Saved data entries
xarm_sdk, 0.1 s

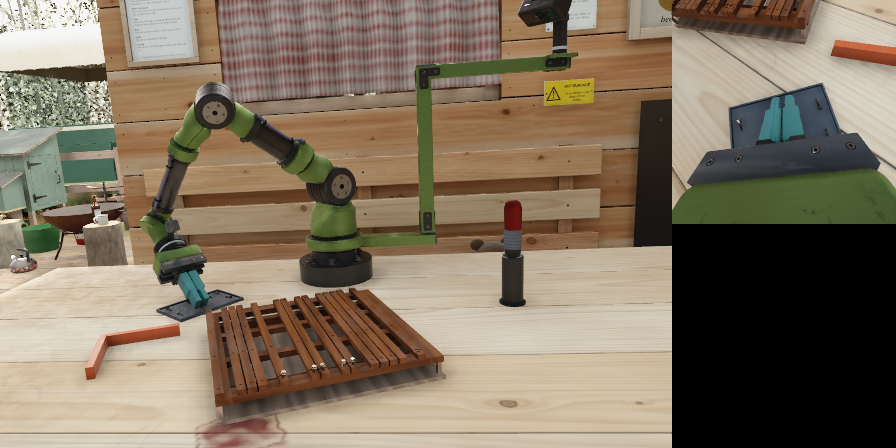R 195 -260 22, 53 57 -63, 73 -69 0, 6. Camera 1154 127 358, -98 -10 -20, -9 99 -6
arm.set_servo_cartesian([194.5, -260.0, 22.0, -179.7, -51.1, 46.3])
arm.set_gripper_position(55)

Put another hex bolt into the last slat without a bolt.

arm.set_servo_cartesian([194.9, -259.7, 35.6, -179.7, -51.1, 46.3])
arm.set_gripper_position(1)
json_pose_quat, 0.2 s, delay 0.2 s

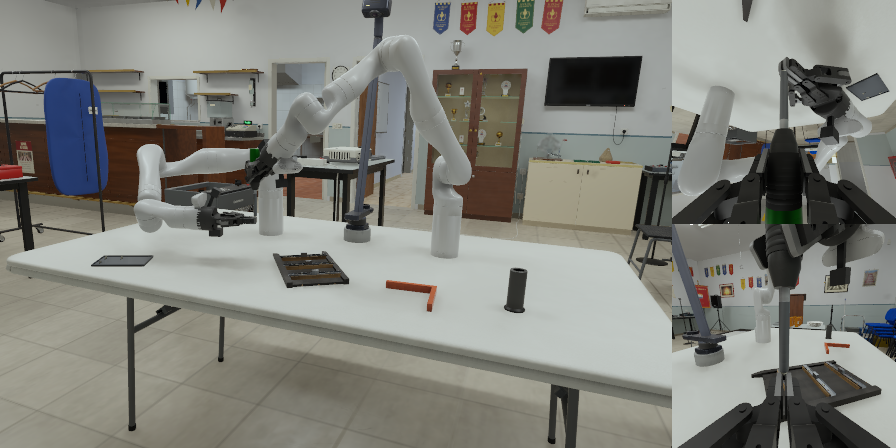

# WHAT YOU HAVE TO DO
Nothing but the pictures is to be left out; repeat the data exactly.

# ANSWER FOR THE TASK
xarm_sdk, 0.1 s

R 195 -260 22, 53 57 -63, 73 -69 0, 6. Camera 1154 127 358, -98 -10 -20, -9 99 -6
arm.set_servo_cartesian([194.5, -260.0, 22.0, -179.7, -51.1, 46.3])
arm.set_gripper_position(55)

Put another hex bolt into the last slat without a bolt.

arm.set_servo_cartesian([194.9, -259.7, 35.6, -179.7, -51.1, 46.3])
arm.set_gripper_position(1)
json_pose_quat, 0.2 s, delay 0.2 s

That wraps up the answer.